Proof. Suppose we have an $\aleph_1$-cofiltered limit $X = \lim_{i\in \I} X_i$ with projections $p_i : X \to X_i$, and a continuous function $\varphi : X \to [0,1]$. For the time being, fix $n\in \IN_{>0}$. Then for any $x\in X$, there exists an interval neighborhood $N_x$ of $\varphi(x)$ of diameter at most $1/n$ — for example, we can take $N_x \coloneqq (\varphi(x) - 1/(2n), \varphi(x) + 1/(2n)) \cap [0,1]$. We can also take a basic open neighborhood whose image is contained in $N_x$; by lemma 2, we can write that basic open neighborhood in the form $p_i^{-1}(V)$ where $V$ is an open subset of $X_i$. By compactness of $X$, we may take finitely many such basic open neighborhoods of the form $p_i^{-1}(V)$ which cover $X$. Again using the assumption that $\I$ is cofiltered, we may assume that $i$ is the same for each neighborhood. In particular, we see that whenever we have $x, y\in X$ with $p_i(x) = p_i(y)$, then $|\varphi(x) - \varphi(y)| < 1/n$.

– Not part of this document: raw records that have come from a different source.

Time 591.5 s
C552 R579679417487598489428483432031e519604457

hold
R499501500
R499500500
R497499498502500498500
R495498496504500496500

To summarize, we have shown that for each $n \in \IN_{>0}$, there exists $i \in \I$ and a finite cover $\{ V_\lambda \mid \lambda \in \Lambda \}$ of $\im(p_i)$ such that whenever $p_i(x), p_i(y) \in V_\lambda$ for some $\lambda$, we have $|\varphi(x) - \varphi(y)| < 1/n$. Now choose such a $i_n$ and associated finite cover of $\im(p_{i_n})$ for each $n$. Then use the fact that $\I$ is $\aleph_1$-cofiltered to take a cone $(j, f_n : j \to i_n)$ of the objects $i_n$. We then see that whenever we have $x, y\in X$ with $p_j(x) = p_j(y)$, then $\varphi(x) = \varphi(y)$. Thus, $\varphi$ induces a well-defined function on the image of $p_j$. This function is continuous, since by construction for any $n\in \IN_{>0}$ and $x \in X$, there is a neighborhood $V$ of $p_j(x)$ such that whenever $p_j(y)\in V$ as well, $|\varphi(y) - \varphi(x)| < 1/n$. By the Tietze extension theorem, this induced function can then be extended to a continuous function $\psi : X_j \to [0,1]$. Then $\varphi = \psi \circ p_j$.

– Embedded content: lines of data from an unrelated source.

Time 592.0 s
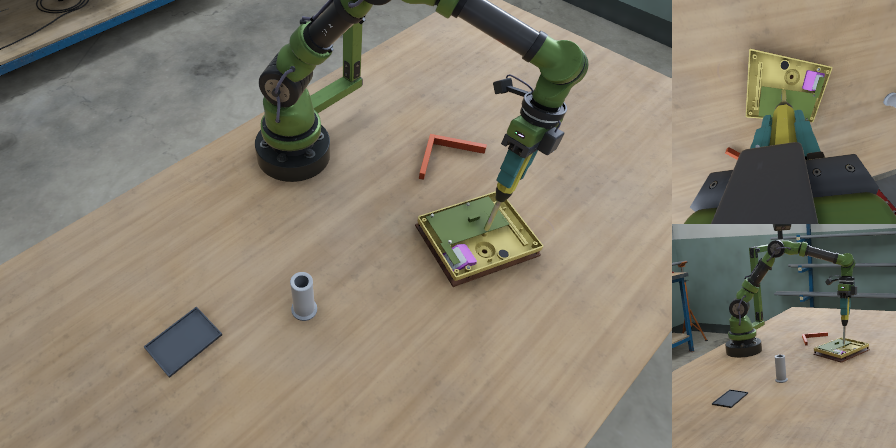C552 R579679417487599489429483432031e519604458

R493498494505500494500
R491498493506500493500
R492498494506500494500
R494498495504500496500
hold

This shows the canonical map $$\textstyle \colim_{i\in \I^{\op}} \Hom(X_i, [0,1]) \to \Hom\bigl(\lim_{i\in \I} X_i, [0,1]\bigr)$$ is surjective.

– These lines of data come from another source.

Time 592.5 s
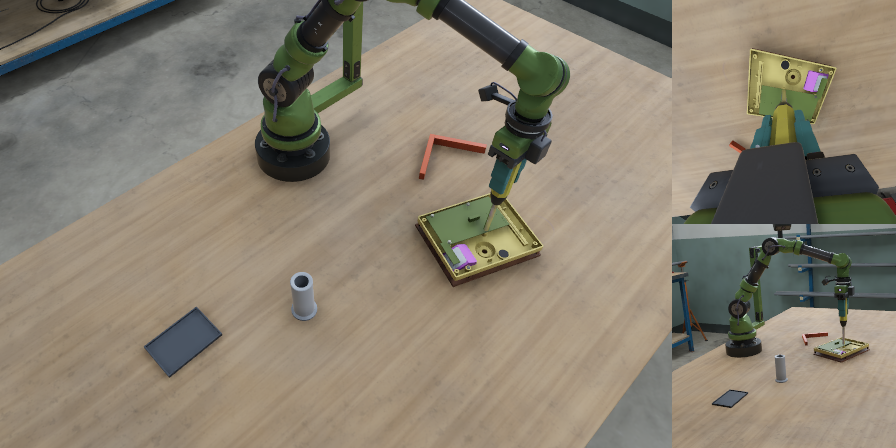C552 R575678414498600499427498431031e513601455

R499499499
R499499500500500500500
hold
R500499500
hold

Likewise, suppose we have $\alpha, \beta : X_i \rightrightarrows [0,1]$ such that $\alpha \circ p_i = \beta \circ p_i$. For each $n\in \IN_{>0}$, consider the set $D_n \coloneqq \{ x \in X_i \mid |\alpha(x) - \beta(x)| \ge 1/n \}$. Note that $D_n$ is a closed subset of $X_i$, so it is compact. For any $x \in D_n$, we must have $x \notin \im(p_i)$. Using the contrapositive of lemma 1, we can conclude that there exists $f : j \to i$ such that $x \not\in \im(X_f)$. Indeed, suppose not: then the slice category $\I / i$ is cofiltered, with the limit over this slice category being the same as the limit over $\I$. Also, by the contrary assumption, we have that $x \in \im(X_f)$ for any $f : j \to i$, so $X_f^{-1}(\{ x \})$ is non-empty. Therefore, by lemma 1, the limit $p_i^{-1}(\{ x \})$ would be non-empty, contradicting the assumption. Now each $D_n \setminus \im(X_f)$ is open and we have just shown such sets cover $D_n$; taking a finite subcover and then using the cofiltering assumption again, we conclude that there is a single $f_n : j_n \to i$ such that $\im(X_{f_n})$ is disjoint from $D_n$. Using the $\aleph_1$-cofiltering assumption to take a cone of the $f_n$, we get that there is $f : k \to i$ such that $\im(X_f)$ is disjoint from all $D_n$. This implies that $\alpha \circ X_f = \beta \circ X_f$.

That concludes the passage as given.